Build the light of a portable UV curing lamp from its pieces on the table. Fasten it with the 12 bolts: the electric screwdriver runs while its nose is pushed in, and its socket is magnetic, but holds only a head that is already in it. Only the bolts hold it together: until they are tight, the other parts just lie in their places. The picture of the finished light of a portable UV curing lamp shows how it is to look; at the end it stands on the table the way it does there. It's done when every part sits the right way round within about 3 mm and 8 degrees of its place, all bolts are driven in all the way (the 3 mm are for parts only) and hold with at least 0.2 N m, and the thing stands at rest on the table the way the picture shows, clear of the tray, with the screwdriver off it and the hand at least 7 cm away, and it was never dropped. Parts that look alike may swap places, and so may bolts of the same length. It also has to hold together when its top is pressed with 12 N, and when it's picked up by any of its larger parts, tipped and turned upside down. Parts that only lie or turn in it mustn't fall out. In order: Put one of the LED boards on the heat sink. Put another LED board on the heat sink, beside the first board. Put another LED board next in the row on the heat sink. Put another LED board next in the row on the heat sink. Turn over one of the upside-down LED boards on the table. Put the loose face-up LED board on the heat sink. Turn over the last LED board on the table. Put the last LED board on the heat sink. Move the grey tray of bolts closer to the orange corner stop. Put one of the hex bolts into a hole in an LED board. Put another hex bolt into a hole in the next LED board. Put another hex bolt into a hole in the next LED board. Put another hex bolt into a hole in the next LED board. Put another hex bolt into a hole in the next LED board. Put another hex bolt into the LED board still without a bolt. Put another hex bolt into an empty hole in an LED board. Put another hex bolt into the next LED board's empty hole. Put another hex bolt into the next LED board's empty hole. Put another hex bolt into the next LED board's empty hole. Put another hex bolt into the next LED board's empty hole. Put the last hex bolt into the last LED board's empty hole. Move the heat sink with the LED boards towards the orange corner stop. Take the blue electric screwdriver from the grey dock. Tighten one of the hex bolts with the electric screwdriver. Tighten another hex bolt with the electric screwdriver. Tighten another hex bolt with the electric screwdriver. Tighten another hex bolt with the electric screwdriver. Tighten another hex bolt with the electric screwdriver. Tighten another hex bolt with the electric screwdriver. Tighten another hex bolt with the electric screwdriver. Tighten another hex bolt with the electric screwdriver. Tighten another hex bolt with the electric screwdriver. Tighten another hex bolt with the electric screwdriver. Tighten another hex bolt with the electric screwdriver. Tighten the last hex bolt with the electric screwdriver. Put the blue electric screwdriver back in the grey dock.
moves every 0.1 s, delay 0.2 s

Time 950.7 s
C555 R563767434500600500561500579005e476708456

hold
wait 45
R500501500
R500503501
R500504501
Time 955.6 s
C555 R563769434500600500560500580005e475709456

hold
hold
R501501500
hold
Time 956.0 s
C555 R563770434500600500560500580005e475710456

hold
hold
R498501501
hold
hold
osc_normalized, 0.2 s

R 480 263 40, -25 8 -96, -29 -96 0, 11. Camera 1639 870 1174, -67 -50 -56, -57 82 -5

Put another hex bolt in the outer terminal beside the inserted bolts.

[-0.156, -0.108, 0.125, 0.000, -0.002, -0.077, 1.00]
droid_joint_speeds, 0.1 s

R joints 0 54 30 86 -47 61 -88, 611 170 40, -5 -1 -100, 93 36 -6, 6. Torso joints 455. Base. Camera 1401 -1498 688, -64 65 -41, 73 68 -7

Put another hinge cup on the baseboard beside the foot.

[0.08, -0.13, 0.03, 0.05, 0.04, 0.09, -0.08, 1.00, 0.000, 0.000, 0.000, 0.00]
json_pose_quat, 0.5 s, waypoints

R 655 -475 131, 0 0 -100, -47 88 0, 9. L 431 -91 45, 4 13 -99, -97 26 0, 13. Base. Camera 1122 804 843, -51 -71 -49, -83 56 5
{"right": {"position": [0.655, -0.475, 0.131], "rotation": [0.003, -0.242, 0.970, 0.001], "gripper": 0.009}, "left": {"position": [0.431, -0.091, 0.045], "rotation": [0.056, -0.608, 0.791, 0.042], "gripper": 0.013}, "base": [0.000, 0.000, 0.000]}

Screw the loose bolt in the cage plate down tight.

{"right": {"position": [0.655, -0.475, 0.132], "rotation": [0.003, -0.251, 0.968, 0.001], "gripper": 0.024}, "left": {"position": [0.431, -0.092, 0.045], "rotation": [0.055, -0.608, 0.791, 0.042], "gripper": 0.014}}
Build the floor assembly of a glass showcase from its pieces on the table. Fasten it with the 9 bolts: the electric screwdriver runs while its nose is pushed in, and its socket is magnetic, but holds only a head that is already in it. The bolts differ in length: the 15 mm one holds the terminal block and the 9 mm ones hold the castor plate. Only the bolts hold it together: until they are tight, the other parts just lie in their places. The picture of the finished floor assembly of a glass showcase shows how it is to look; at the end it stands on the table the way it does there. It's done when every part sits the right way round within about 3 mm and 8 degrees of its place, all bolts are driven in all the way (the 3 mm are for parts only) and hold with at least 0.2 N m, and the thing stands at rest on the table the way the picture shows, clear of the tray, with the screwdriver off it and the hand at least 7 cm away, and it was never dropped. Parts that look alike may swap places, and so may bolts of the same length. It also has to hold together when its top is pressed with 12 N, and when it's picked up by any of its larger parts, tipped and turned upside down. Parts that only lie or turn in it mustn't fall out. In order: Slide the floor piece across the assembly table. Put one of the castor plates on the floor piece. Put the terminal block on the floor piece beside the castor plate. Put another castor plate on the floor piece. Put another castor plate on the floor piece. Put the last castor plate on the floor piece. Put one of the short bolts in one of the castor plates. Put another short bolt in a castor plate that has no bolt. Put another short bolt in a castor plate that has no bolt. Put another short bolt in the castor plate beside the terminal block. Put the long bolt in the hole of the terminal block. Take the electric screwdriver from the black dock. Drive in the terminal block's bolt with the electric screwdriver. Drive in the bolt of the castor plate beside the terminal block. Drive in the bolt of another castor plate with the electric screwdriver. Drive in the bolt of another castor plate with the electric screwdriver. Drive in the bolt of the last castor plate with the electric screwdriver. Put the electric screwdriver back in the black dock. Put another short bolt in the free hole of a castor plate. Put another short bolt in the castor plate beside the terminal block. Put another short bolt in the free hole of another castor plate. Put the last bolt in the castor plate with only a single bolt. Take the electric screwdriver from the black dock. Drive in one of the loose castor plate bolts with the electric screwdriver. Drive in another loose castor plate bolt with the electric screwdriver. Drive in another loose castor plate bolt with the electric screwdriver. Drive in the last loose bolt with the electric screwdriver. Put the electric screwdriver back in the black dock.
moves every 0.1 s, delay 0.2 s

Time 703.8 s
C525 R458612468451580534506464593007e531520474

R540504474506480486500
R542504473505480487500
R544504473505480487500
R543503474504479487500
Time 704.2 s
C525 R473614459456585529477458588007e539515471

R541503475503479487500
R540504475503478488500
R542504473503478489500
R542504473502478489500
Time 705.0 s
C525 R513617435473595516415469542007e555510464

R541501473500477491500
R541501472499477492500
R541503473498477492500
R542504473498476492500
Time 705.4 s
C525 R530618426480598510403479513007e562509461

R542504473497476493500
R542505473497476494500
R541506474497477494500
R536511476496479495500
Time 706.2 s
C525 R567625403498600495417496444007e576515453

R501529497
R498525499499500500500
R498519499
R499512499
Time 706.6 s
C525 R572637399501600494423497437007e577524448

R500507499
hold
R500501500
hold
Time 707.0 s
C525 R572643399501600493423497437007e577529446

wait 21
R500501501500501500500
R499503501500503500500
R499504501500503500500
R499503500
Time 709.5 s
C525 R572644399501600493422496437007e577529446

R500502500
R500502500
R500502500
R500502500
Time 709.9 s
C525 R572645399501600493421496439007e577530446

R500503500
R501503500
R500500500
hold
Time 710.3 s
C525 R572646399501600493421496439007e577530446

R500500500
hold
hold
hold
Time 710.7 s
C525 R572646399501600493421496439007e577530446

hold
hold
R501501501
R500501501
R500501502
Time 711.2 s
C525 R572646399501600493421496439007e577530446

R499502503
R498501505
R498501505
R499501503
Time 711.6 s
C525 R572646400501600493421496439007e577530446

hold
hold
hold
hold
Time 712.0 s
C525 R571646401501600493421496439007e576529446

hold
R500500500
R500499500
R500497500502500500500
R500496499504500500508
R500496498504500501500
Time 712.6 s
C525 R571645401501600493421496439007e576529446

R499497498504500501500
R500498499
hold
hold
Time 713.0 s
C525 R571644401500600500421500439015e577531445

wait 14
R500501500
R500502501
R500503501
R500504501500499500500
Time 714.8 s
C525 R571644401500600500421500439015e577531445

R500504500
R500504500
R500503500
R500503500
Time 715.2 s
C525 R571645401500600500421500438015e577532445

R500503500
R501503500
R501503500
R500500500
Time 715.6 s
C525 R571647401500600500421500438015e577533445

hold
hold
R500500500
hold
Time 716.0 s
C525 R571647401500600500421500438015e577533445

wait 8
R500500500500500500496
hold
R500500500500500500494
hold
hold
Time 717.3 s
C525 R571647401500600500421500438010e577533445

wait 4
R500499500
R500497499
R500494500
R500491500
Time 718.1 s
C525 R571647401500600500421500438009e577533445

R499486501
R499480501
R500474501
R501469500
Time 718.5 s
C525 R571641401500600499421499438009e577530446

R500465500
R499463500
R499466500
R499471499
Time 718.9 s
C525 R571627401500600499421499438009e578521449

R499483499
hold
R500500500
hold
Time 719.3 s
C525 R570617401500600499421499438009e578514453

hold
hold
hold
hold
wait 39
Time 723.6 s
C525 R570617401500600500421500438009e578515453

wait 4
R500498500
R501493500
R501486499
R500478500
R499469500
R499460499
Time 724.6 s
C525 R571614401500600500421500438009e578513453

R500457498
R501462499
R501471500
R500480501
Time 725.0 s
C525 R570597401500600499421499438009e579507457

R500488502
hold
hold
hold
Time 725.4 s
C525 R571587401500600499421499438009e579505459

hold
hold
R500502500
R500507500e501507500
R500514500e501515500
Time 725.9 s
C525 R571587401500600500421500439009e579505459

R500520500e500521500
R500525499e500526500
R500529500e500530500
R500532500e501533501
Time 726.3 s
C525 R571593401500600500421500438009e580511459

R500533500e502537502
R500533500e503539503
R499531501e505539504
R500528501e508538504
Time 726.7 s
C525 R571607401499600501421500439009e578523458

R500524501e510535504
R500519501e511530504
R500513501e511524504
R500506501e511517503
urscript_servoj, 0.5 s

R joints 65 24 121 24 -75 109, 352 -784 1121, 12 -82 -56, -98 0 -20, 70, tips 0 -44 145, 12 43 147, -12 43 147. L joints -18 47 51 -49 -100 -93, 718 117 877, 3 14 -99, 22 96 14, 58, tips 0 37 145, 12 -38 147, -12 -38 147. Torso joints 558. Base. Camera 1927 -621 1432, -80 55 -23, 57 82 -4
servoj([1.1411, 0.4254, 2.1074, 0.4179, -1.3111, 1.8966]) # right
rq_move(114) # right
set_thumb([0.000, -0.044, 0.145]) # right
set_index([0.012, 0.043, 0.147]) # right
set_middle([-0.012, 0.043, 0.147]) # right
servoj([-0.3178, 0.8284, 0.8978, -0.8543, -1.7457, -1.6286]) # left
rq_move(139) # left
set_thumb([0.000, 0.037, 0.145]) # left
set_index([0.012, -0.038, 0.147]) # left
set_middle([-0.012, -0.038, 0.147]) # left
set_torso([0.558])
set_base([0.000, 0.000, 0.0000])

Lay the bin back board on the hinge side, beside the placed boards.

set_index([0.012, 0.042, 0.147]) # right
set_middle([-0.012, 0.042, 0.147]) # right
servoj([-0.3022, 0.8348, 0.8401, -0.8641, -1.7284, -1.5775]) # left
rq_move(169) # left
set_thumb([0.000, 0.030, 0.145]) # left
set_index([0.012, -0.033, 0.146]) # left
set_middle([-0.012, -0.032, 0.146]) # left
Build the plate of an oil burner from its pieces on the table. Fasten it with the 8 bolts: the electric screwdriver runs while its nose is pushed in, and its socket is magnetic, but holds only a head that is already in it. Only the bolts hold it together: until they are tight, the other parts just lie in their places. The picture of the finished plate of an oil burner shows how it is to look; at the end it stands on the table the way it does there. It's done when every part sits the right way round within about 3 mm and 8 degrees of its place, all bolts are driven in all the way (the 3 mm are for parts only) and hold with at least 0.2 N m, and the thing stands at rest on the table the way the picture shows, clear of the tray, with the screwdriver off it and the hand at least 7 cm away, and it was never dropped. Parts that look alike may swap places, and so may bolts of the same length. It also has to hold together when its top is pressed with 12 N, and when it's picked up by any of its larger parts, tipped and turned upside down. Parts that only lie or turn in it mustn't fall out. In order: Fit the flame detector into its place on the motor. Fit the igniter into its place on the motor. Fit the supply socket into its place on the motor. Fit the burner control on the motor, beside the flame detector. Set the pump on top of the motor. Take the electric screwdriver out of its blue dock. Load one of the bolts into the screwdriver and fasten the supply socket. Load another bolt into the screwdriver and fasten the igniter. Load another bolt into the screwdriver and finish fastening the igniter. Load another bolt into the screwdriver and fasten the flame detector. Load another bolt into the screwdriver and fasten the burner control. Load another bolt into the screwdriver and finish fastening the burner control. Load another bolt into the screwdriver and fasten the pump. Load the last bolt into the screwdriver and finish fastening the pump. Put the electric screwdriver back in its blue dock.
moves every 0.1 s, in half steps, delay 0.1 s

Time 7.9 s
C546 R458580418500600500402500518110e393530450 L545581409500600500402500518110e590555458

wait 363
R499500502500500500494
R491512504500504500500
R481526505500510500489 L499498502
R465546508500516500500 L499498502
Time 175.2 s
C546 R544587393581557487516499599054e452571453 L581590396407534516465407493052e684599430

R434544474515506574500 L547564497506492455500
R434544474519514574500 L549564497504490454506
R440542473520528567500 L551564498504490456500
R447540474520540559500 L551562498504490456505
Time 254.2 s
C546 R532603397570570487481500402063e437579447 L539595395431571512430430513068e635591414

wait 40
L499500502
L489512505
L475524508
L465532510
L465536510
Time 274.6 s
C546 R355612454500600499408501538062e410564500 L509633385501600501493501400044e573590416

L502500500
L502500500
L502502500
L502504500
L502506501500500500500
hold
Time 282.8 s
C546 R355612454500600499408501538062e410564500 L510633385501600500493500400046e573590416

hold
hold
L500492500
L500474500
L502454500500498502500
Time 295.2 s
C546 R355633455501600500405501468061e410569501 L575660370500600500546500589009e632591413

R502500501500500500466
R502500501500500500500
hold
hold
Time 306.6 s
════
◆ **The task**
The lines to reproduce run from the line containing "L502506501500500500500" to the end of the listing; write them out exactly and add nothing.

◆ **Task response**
L502506501500500500500
hold
Time 282.8 s
C546 R355612454500600499408501538062e410564500 L510633385501600500493500400046e573590416

hold
hold
L500492500
L500474500
L502454500500498502500
Time 295.2 s
C546 R355633455501600500405501468061e410569501 L575660370500600500546500589009e632591413

R502500501500500500466
R502500501500500500500
hold
hold
Time 306.6 s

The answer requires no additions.